RSS
 

Server Handling of Accept HTTP Headers

31 Aug

When a browser (or any web client) requests content from a web server, it can tell the server what types of content type it can interpret (HTML, text, audio, etc.). The underlying HTTP protocol allows these to be specified via “header” settings—metadata that is sent before any actual content, describing characteristics about the content. The browser can send an “Accept” header—to describe what it accepts—and the server responds with a “Content-type” header. The Accept header can be quite elaborate, but what happens when what happens when these conflict?

This is usually of concern when writing server-side code, and particularly, a framework. Because most developers do not write frameworks (they use one) and since they control both the client and server-side code, they rarely need to concern themselves with this. But I have been thinking through such minutia as I write my own PHP framework. In particular, there are lots of characteristics about a request to a server that can be handled (i.e., routed) by a server framework. It is common for a server to be able to deliver the same essential content but can be encoded in different ways, HTML, XML, JSON—different formats for the same content. Because developers do not usually consider the Accept header during development, they construe other methods of specifying to a server what format is desired; e.g., by the document name or URL:

Type By Doc Name By URL Path By Query Value
html
often the default
http://example.com/article.html …/article.html …/article.html
xml http://example.com/article.xml …/article/xml or
…/xml/article
…/article?fmt=xml

While these methods are fine, there is no standard for these approaches. This means that the developer has to contrive their own way of correlating those names to the format request type. The Accept header is already a standard way to accommodate this.  The W3C spec describes the format and interpretation of the Accept header pretty well in “Chapter 14.1 Header Field Definitions: Accept” (though it took me a long time for its relevance to sink in).  The complication is that the Accept header is fairly elaborate and frameworks don’t route to code based on these settings. Also, it is often inconvenient to set the Accept header from the caller (though, I am going to ignore this last point for the purposes of this article).

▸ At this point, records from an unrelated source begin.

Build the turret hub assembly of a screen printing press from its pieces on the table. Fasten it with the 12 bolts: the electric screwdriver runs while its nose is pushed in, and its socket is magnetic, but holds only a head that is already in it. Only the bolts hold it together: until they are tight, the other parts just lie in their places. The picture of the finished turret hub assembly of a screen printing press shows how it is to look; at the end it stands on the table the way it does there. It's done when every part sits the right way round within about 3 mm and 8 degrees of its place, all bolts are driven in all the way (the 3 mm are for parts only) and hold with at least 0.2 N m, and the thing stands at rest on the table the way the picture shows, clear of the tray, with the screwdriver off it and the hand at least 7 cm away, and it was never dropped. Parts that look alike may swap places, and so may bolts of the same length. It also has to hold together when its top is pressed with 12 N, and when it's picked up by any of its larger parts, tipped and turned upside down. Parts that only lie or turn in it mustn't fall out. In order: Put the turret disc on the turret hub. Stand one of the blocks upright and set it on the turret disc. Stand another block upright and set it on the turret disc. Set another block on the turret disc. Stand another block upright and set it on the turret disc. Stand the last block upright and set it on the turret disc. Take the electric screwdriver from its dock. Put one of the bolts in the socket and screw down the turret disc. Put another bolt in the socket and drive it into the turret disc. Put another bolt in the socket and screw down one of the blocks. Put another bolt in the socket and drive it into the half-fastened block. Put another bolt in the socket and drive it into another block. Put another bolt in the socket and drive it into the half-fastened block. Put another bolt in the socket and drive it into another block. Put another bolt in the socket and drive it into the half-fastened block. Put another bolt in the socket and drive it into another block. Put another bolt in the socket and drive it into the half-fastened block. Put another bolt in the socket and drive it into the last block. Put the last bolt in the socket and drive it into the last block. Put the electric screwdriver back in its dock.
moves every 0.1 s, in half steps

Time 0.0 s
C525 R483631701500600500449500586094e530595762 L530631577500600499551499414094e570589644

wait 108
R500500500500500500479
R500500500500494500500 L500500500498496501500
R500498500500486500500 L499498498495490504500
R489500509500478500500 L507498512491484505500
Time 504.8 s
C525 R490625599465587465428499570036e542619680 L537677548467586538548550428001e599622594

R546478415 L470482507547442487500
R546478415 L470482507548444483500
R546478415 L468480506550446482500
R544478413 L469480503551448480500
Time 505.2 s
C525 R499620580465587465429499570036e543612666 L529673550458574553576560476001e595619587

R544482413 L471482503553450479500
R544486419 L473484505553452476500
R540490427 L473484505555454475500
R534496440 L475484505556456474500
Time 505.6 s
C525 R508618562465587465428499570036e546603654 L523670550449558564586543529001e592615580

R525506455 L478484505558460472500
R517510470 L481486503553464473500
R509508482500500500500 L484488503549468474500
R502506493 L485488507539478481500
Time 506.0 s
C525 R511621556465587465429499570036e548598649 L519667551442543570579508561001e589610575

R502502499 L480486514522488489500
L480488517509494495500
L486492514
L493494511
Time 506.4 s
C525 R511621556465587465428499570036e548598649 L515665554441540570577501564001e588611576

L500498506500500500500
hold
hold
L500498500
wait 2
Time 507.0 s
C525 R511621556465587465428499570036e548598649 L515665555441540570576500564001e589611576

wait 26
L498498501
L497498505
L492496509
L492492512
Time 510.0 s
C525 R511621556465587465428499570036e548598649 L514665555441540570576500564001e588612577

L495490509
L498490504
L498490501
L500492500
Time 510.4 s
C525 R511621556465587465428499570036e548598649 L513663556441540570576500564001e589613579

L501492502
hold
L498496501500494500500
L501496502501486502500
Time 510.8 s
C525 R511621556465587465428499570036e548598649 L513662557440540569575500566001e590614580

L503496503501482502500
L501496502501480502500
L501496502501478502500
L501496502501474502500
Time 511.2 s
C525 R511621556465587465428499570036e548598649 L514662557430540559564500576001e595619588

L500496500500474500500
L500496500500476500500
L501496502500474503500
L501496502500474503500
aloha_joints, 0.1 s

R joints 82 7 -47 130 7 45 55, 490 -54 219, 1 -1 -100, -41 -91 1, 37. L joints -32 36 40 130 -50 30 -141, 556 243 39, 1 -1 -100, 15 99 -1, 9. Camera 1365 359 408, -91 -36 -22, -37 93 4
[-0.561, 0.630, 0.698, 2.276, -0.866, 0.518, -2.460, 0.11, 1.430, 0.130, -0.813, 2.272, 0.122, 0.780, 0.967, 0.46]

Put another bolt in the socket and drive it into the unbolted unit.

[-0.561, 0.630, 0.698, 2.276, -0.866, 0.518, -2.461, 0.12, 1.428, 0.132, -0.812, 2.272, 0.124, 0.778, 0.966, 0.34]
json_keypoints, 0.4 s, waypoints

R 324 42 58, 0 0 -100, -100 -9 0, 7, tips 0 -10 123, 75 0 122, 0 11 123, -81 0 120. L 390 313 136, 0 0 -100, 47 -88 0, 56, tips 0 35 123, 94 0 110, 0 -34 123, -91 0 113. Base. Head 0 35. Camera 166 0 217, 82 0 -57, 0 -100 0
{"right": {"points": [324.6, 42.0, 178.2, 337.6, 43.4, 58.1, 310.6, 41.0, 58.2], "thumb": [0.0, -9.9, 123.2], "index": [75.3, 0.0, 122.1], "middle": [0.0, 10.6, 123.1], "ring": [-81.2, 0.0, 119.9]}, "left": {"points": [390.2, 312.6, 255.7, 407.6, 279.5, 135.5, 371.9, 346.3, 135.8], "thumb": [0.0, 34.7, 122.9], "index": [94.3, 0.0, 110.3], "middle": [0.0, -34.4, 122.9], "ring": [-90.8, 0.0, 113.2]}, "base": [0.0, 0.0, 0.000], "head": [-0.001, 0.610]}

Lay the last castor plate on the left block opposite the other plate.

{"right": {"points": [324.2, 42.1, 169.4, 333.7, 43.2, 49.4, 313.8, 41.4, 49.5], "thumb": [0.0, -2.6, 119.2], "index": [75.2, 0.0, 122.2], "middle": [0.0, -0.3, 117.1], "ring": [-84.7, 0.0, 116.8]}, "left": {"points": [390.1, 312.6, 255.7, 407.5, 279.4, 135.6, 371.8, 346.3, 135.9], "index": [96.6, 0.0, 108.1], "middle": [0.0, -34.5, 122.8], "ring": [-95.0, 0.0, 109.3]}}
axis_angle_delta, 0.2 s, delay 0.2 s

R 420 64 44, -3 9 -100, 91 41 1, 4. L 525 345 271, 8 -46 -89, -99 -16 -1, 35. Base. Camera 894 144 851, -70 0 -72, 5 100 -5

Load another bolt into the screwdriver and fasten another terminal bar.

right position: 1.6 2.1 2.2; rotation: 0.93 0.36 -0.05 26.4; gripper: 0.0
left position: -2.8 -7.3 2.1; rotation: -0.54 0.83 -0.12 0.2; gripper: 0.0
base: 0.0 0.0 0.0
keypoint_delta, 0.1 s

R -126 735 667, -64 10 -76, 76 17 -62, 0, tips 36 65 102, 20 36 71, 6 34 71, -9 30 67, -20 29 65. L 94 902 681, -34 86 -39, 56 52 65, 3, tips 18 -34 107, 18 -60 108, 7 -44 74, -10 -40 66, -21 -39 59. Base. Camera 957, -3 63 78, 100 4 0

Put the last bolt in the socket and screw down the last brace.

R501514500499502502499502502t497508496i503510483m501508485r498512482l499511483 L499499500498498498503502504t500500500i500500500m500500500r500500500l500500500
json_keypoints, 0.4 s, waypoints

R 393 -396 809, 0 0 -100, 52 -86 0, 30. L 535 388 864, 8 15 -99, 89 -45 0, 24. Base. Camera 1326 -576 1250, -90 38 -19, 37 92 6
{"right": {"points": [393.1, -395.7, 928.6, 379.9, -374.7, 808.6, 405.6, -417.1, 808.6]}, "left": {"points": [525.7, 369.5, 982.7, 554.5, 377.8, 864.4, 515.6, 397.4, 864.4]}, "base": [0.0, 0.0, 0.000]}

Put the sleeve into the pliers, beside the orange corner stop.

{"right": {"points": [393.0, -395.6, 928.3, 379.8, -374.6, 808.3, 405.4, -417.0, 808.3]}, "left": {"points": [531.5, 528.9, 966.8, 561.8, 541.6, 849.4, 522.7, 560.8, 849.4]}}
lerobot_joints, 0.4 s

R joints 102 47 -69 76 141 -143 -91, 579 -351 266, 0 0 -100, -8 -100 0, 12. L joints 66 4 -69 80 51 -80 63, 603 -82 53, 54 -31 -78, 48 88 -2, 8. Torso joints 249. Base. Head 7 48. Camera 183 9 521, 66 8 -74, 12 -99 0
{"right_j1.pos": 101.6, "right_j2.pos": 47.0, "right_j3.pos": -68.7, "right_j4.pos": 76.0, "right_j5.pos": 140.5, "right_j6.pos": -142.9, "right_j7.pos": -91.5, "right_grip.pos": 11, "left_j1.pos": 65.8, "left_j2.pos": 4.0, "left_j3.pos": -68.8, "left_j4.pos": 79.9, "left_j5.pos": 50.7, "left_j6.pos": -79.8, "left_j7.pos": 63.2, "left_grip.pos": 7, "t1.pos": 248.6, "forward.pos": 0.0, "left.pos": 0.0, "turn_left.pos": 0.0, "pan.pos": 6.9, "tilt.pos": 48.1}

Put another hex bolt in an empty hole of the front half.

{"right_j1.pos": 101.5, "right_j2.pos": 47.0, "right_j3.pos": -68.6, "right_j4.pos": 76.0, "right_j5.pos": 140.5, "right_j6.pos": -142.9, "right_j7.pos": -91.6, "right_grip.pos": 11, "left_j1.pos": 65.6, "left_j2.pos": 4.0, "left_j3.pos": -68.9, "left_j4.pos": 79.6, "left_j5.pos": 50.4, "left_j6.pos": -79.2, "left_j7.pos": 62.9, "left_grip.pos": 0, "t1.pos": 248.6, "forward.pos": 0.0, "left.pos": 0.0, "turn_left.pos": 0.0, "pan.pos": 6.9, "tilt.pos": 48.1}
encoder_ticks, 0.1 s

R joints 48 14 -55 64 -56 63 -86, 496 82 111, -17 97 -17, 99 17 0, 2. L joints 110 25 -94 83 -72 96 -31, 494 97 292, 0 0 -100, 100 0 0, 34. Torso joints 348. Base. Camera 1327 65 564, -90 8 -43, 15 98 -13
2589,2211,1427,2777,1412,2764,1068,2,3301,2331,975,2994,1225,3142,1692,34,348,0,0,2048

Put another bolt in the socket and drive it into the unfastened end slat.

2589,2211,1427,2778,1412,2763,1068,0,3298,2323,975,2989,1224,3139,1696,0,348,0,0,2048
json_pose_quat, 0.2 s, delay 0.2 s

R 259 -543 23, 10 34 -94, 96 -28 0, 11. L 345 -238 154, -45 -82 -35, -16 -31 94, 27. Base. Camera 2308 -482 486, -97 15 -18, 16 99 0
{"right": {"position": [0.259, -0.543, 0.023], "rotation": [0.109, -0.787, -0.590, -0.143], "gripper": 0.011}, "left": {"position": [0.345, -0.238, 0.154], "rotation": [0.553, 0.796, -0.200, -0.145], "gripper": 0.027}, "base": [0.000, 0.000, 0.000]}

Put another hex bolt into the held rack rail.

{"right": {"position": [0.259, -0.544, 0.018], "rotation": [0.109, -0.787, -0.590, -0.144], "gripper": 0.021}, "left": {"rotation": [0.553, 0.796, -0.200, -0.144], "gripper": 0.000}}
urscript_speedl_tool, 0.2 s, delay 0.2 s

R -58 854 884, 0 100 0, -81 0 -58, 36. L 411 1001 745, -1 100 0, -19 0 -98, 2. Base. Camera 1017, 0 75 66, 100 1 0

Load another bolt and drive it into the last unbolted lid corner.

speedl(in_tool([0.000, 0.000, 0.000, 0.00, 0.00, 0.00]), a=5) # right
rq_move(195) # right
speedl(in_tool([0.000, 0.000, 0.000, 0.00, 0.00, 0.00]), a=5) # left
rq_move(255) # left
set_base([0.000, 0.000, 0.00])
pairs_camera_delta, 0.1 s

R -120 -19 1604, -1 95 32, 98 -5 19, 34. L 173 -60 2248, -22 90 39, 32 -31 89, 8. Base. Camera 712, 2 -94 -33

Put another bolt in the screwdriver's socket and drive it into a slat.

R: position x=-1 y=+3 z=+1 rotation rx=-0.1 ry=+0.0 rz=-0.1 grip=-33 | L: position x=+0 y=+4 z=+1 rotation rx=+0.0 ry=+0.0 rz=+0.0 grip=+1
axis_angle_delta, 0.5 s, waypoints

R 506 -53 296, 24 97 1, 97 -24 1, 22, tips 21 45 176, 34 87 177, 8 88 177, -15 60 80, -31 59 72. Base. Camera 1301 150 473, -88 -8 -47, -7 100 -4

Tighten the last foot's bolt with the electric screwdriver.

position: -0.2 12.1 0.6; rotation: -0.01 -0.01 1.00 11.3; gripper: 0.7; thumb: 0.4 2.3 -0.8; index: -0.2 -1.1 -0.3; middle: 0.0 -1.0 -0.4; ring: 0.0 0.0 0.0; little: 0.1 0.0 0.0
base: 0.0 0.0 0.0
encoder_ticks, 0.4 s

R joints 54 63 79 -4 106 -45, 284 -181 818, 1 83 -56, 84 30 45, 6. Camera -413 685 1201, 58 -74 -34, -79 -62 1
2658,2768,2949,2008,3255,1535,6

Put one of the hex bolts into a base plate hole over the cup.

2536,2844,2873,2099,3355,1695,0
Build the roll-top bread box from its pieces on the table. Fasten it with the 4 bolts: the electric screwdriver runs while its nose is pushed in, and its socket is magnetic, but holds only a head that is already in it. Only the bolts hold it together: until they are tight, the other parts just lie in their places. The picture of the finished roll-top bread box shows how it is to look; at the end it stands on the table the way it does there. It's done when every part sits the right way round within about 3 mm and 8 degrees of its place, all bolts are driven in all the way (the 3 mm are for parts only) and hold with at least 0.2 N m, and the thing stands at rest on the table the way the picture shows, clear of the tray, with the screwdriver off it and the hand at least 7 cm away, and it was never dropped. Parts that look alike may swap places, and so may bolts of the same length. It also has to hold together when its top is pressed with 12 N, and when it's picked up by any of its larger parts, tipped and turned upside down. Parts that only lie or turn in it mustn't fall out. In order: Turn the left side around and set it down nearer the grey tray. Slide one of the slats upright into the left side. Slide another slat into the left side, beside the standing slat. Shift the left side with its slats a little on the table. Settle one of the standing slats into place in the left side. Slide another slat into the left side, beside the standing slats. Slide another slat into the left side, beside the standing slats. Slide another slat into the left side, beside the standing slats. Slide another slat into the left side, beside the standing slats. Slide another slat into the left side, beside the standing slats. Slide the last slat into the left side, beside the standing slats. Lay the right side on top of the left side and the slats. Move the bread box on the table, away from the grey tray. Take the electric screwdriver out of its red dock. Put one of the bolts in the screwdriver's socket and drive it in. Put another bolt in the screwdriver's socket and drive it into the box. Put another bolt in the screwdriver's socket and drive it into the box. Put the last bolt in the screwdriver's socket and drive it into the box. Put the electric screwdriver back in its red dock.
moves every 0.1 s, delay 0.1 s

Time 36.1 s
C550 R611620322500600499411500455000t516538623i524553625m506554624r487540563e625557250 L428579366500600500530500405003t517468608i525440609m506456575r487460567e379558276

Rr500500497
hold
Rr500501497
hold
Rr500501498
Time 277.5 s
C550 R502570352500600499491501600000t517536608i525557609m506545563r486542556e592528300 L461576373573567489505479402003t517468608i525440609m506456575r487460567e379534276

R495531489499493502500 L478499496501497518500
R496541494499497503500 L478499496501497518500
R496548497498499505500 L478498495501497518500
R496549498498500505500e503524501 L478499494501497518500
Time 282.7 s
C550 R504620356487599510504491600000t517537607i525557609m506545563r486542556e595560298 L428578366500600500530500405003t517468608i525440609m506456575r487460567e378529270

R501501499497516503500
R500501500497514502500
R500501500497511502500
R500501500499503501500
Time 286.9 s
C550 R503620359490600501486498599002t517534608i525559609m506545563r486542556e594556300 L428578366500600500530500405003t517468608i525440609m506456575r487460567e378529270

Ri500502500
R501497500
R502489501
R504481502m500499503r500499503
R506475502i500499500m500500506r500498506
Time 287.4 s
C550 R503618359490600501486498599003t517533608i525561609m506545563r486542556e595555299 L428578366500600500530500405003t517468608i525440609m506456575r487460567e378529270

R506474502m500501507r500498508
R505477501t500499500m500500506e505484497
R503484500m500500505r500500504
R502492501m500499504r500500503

The Accept header specifies the type of data they accept using MIME-types and subtypes (e.g., text/html, application/xml). The Accept header allows for multiple specifications of content it will accept as well as a priority for them:

[source light=”true”]
Accept: text/html, text/*, text/plain; q=.5, */*
[/source]

which says that the client is

  1. preferring HTML for a given (URL) request,
  2. if that isn’t available from the server, send text/plain formatted content,
  3. if that isn’t available, send any text type content,
  4. and, finally, if that isn’t available, send any other content type the server has.

If  “*/*” were not part of the specification and the server did not have any of the other format types available, then the server should return a 406 error response.

So, rather than contriving a URL specification for a client to specify in order to identify the type of data to receive, I want to build a framework to interpret the Accept setting and dispatch to the appropriate “handler” for the request. I am not sure, yet, how to do this in a way that is predictable and easy to use for the developer and does not conflict with other dispatching decisions they may also have. Part of the problem is that the Accept spec can be open-ended and its relationship between what the client wants and what the server can deliver is many-many.

Perhaps, a server framework would allow a priority of types to deliver which, in combination with the Accept specification, would determine the handler to dispatch to.

Comments? How would you like to see a framework automatically handle these decisions?